Posted by: Ahistoricality | Monday, 02 March 2009 at 12:00 PM
The Japanese are as ever ahead of everyone in this regard. What would really make the narrative, though, would be its real-time element -- instead of just writing it in advance, every minor encounter in real life would be replaced by its fantasy element. The hot counter-person at the record store? Just as interested in you! Plus they really admire that obscure record that you found. Your class was not attended by bored undergrads but instead enthralled young people who you inspired towards careers in the arts, plus a talent scout for a major university who informed you that they'd heard about your lectures and that you should expect that tenure-track job offer as soon as he could get it in the mail, though he'd type it up right then if he has to keep another university from snapping you up.

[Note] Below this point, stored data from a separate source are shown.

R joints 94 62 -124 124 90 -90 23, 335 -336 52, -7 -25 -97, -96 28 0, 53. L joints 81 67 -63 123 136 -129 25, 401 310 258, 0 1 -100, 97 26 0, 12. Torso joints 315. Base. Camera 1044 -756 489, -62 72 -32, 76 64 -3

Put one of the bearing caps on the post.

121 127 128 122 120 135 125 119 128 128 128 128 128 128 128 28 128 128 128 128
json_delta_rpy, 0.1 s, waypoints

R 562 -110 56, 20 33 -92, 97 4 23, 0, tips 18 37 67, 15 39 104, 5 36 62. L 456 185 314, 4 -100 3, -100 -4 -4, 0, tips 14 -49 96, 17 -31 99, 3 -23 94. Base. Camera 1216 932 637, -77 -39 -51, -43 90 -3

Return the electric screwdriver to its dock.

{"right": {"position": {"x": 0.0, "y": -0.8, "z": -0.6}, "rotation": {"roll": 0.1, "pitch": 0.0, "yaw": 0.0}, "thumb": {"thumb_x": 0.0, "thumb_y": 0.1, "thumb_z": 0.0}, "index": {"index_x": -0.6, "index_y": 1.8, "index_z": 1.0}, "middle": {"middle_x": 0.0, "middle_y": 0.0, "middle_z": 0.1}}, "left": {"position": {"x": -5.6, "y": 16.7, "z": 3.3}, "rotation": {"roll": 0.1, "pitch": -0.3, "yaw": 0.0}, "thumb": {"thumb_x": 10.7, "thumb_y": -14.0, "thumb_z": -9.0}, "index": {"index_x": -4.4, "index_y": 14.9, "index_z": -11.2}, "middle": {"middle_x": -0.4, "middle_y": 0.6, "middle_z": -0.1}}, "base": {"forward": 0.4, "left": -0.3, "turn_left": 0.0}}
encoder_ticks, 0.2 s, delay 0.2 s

All right, that would soon get boring. But who knows why people read Twitter anyways? Maybe they wouldn't be bored. Hell, work that into your fantasy life -- Twitter that "I see that I have thousands of followers, and no, I can't say what's going on in any greater detail." God-damn fans.
Wait, what am I talking about -- this would be SEK's Twitter. So of course it would have to go in the other direction. "Went out for milk -- corner store hold-up in progress. Job applications ruined by blood stains." "Nearly electrocuted by computerized podium in class." "Got interview at MLA. Panel had printouts of my blog entries; slowly burned them in front of me while laughing derisively in unison." "This Twitter feed is real, damn it, I have documentation for everything."

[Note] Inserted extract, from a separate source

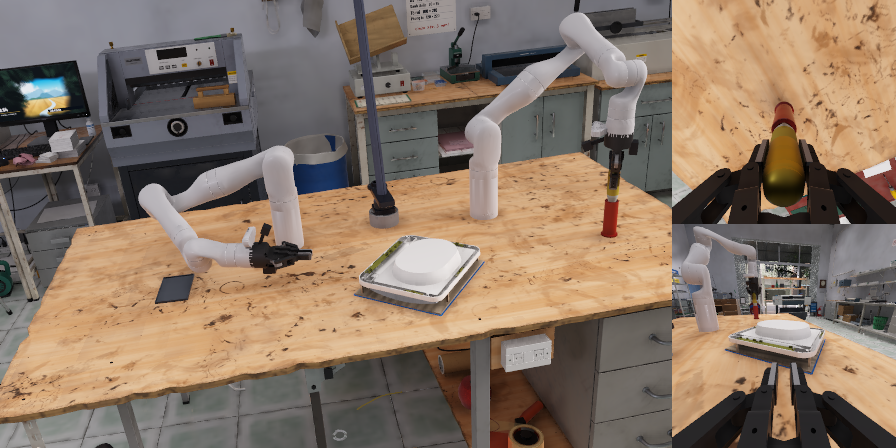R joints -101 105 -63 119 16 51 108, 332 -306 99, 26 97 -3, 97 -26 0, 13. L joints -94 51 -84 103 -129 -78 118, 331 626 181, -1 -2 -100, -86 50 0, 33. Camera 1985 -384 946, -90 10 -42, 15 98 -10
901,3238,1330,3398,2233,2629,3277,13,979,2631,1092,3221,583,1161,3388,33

Posted by: Rich Puchalsky | Monday, 02 March 2009 at 12:34 PM
Rich,
As ever, you've nailed it.
Posted by: SEK | Monday, 02 March 2009 at 01:28 PM
Interesting color scheme...
It does look familiar, does it not? I went from hating what I'd done here to now sort of being in love with it---my Gmail and desktop have it too. I blame 4DOS.
Posted by: Scott Eric Kaufman | Monday, 02 March 2009 at 01:48 PM
I can never remember to do this but xrl.us gives you links that let people see the target, and you also save a precious character.
Also, at some point, many people were getting tweets delivered to their mobiles, so the 140 characters thing was a big deal.
Posted by: Justin | Monday, 02 March 2009 at 02:21 PM
my Gmail and my desktop
Wait, you can do custom color schemes for GMail? Do tell!
Posted by: The Modesto Kid | Monday, 02 March 2009 at 03:12 PM
Ah -- figured it out. Thanks for letting me know it could be done.
Posted by: The Modesto Kid | Monday, 02 March 2009 at 03:19 PM
Glad you figured it out, as I don't remember how I did it anymore. (And expect the Borges post soon. I'm having to re-read the non-fiction, which I haven't picked up in years, so it's a little more slow-going than I anticipated.) (I.e. unlike Watchmen, which I'm currently teaching, it's taking me a little while to say anything intelligent about it.)
Posted by: Scott Eric Kaufman | Monday, 02 March 2009 at 04:57 PM
I added you to my Twitter friends list so that I might enjoy the brevity of your brilliance. And yet, you do not add me. Now you see why Twitter is as evil as Facebook.
Wolfson has a solution: http://waste.typepad.com/waste/2009/02/a-solution-to-all-your-social-networking-anxieties.html
In case you want to politely re-friend but do not actually want chatter in your life. But you should want my chatter! I tweet about random articles and how much I hate footnotes! Why would you want to miss that?!